In-class Exercises,
January 22
Complement Receptor 1 (CR1) is an important protein in your immune system. It has homologs in primate species that are quite similar in sequence. In addition parts of its sequence (at protein and/or at DNA-level) are similar to itself, i.e. it contains internally repeated domains. Investigate this using dot plots using the tools Dotlet (a JAVA applet) and JDotter (a JAVA Web Start application).
Note: Dotlet has a nice "learn by example" page - study that first. Personally for use I'd prefer JDotter but, to be honest, we would not use dotplotting (anymore) to investigate a protein (see lecture) and most visual features of these programs seem fairly... useless. Still, please try to get both programs to run; it is important for us to ensure that you can run both JAVA applets and JAVA Webstart applications on your laptops in future exercises (and exams).

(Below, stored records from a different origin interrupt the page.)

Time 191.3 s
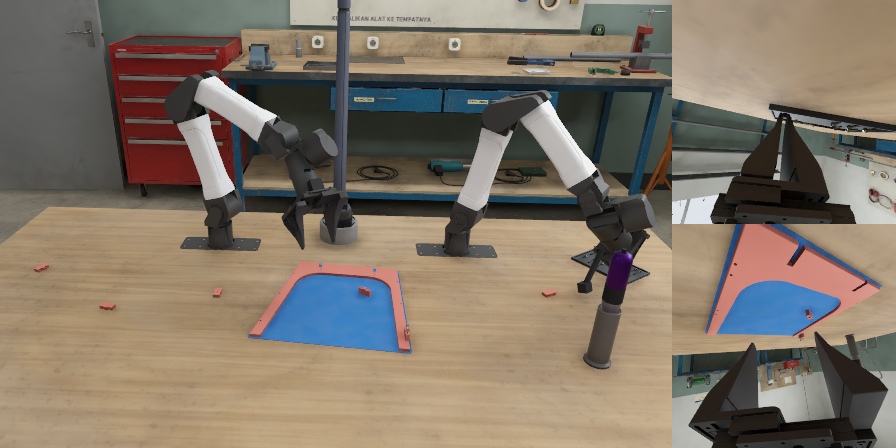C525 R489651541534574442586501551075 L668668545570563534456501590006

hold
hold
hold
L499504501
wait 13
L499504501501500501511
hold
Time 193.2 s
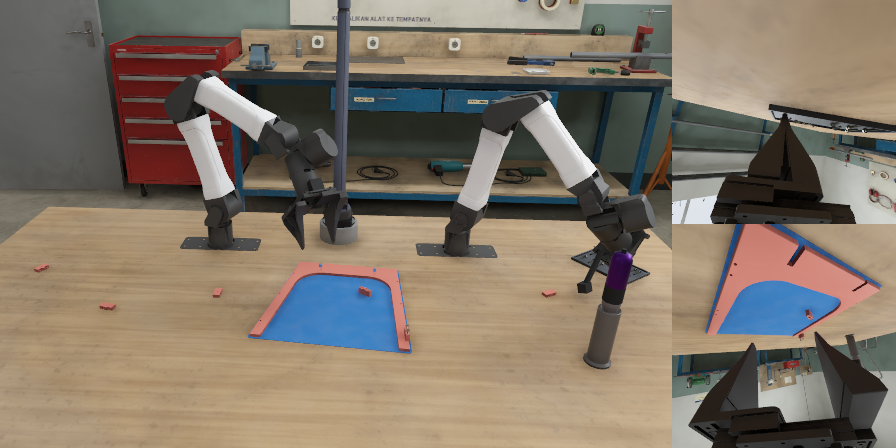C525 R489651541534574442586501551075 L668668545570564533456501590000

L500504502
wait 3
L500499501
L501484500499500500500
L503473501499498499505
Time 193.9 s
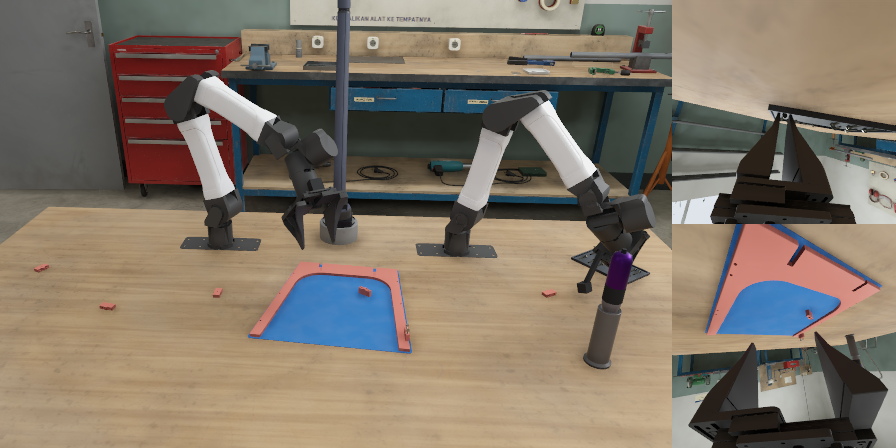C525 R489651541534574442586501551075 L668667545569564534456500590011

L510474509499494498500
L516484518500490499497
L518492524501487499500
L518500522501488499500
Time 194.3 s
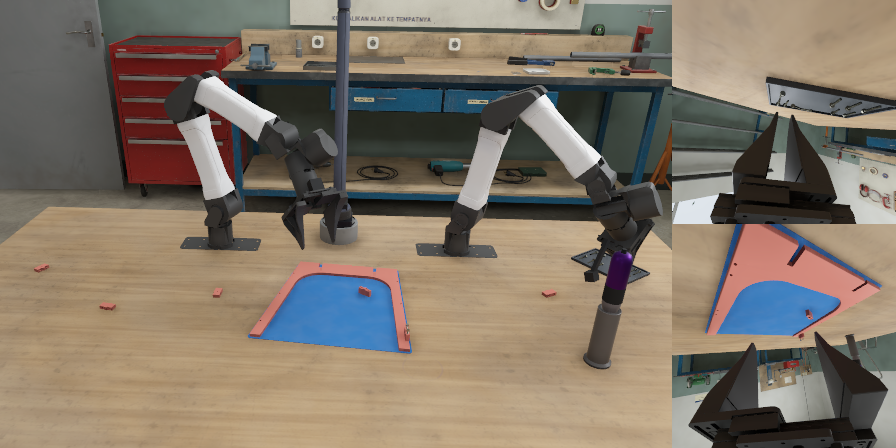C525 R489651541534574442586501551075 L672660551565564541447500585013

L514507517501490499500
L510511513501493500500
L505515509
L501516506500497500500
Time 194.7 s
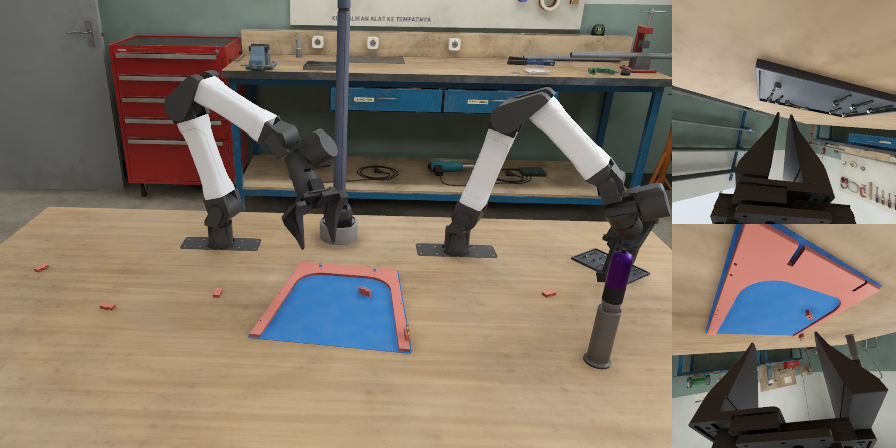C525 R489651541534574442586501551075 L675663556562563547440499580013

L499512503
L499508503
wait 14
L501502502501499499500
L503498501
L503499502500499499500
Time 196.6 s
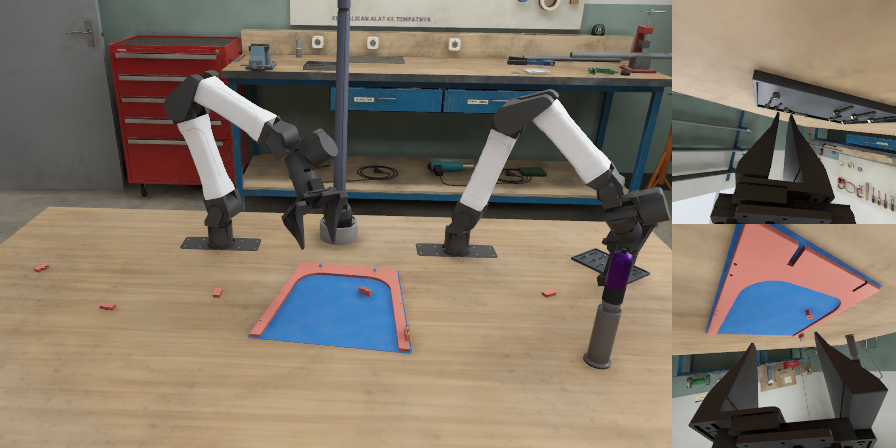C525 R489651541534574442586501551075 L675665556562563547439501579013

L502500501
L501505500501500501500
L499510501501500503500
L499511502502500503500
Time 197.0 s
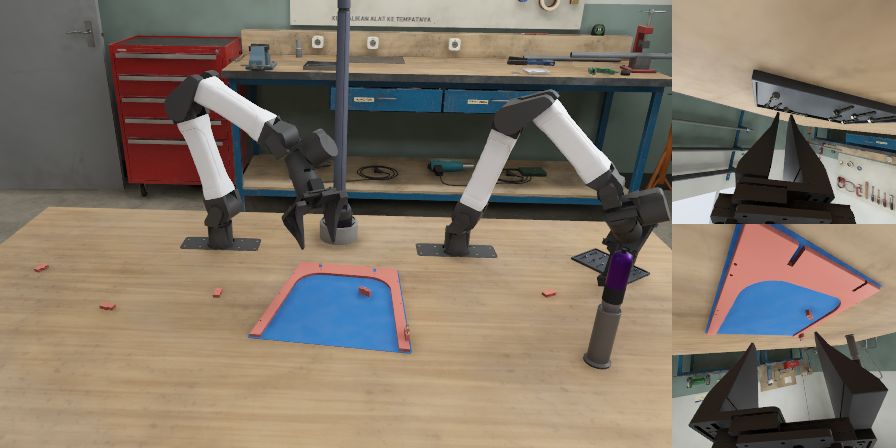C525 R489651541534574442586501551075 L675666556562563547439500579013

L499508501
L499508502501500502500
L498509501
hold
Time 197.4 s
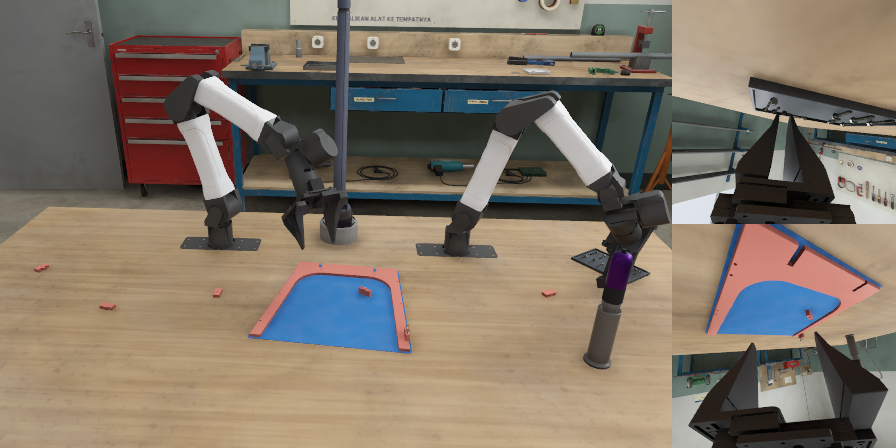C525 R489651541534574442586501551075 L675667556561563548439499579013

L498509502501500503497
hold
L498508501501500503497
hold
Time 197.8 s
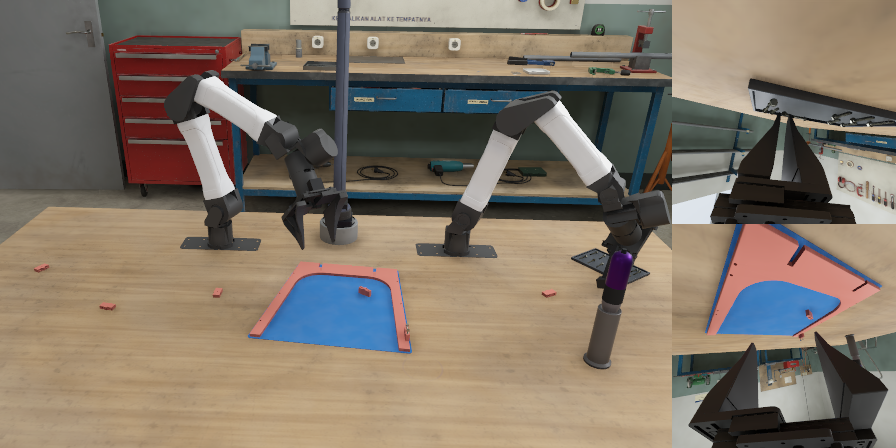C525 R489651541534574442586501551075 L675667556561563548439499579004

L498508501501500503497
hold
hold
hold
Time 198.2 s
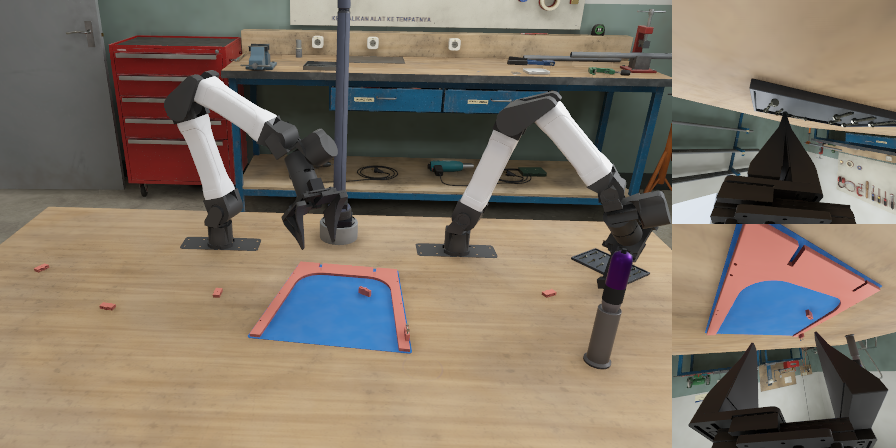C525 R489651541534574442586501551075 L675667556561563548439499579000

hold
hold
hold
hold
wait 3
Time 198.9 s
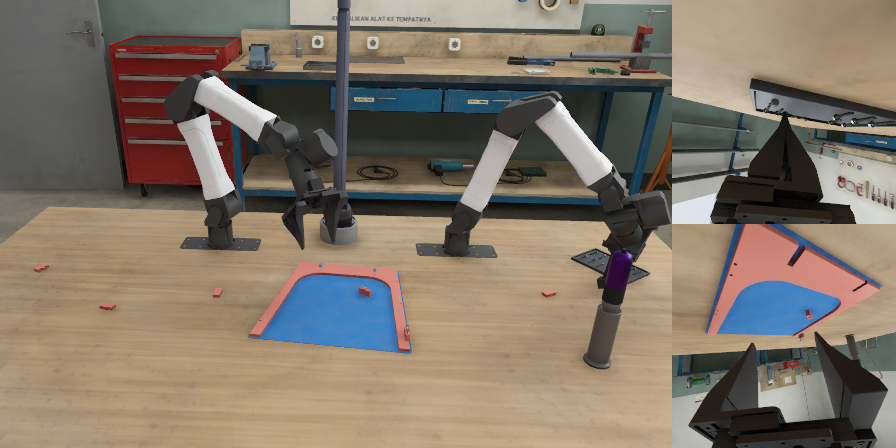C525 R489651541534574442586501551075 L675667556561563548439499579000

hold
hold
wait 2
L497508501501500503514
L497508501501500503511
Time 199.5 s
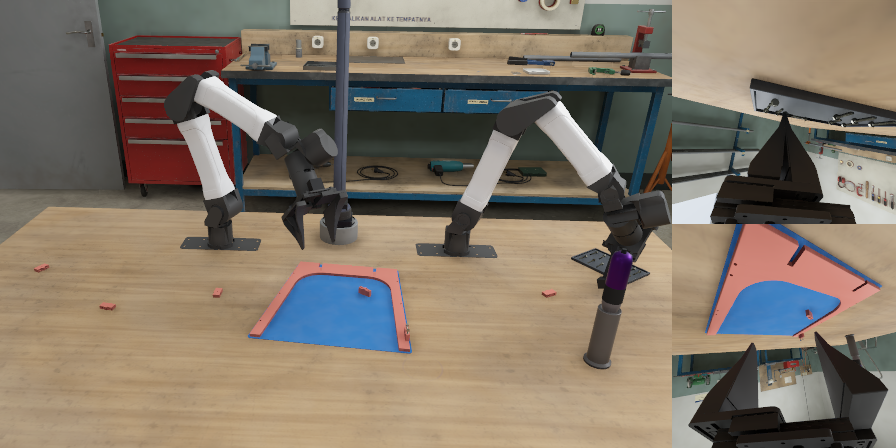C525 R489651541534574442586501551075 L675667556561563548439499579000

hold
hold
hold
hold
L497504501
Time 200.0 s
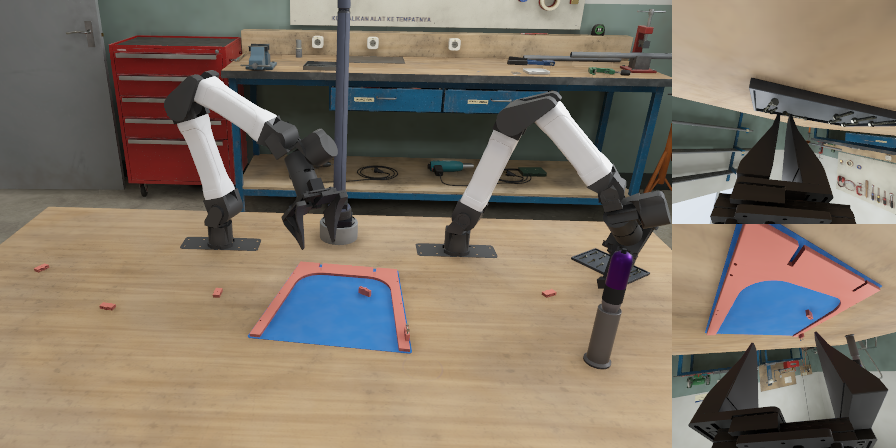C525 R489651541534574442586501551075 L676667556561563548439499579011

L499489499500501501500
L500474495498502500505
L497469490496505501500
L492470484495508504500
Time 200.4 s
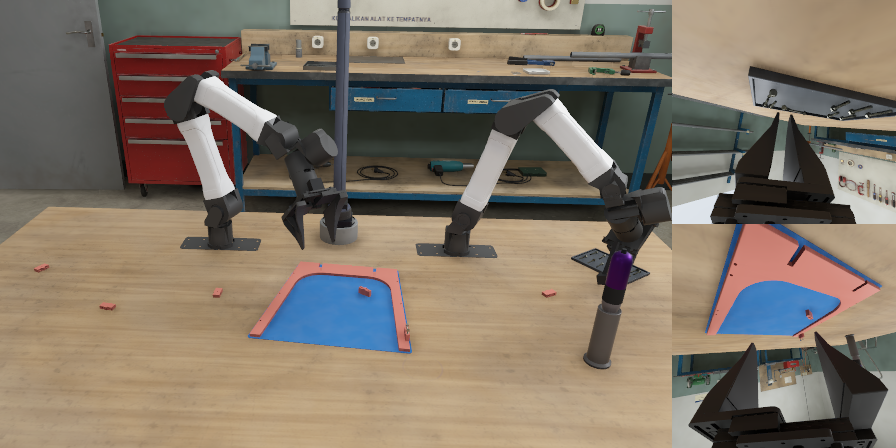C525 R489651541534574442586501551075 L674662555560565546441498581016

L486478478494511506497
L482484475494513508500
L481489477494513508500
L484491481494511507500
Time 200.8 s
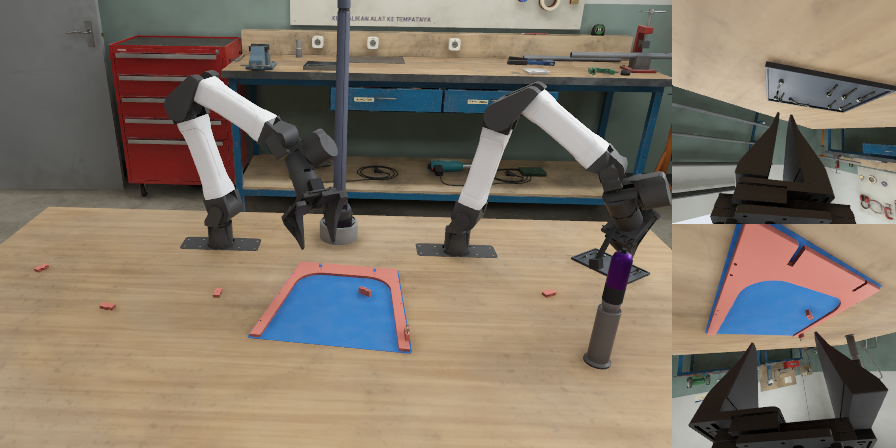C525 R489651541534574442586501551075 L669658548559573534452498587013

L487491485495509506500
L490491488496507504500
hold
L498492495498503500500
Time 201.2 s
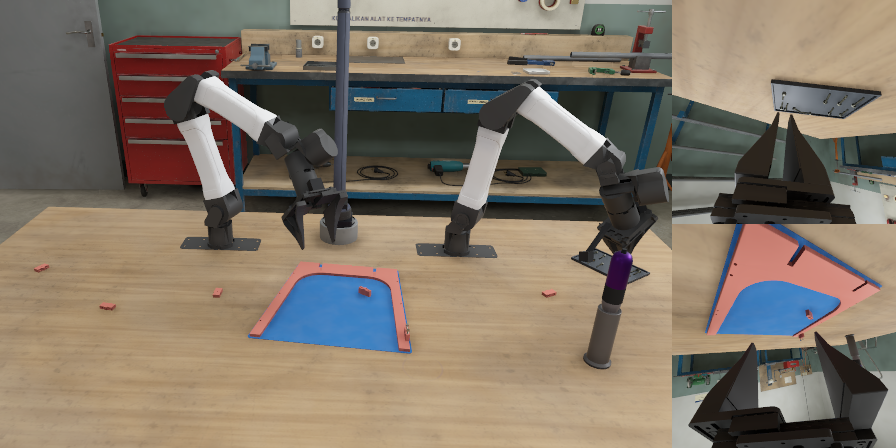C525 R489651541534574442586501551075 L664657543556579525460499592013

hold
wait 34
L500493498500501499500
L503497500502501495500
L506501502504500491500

Compare the mRNA sequence of human CR1 to itself to see internal repeats (to do this retrieve its nucleotide sequence with accession code NM_000573 from NCBI in FASTA format and use it as input on both axes of your dotplot)
Now plot the human CR1 protein sequence against itself (its accession code is NP_000564).
Finally get plots (always with both tools) that compare the human CR1 protein sequence with that of a protein in chimpanzee that is similar in sequence (the accession code for the chimp protein is XP_001166919).
PSI-BLAST uses the same query form as BLASTP does. Your next problem set (home work 2) also guides you through an example but let's try this one to get started. It will hopefully demonstrate nicely to you that the increased sensitivity of PSI-BLAST sometimes makes it worth the "hassle" of having to interact with the program and go through several rounds of searching.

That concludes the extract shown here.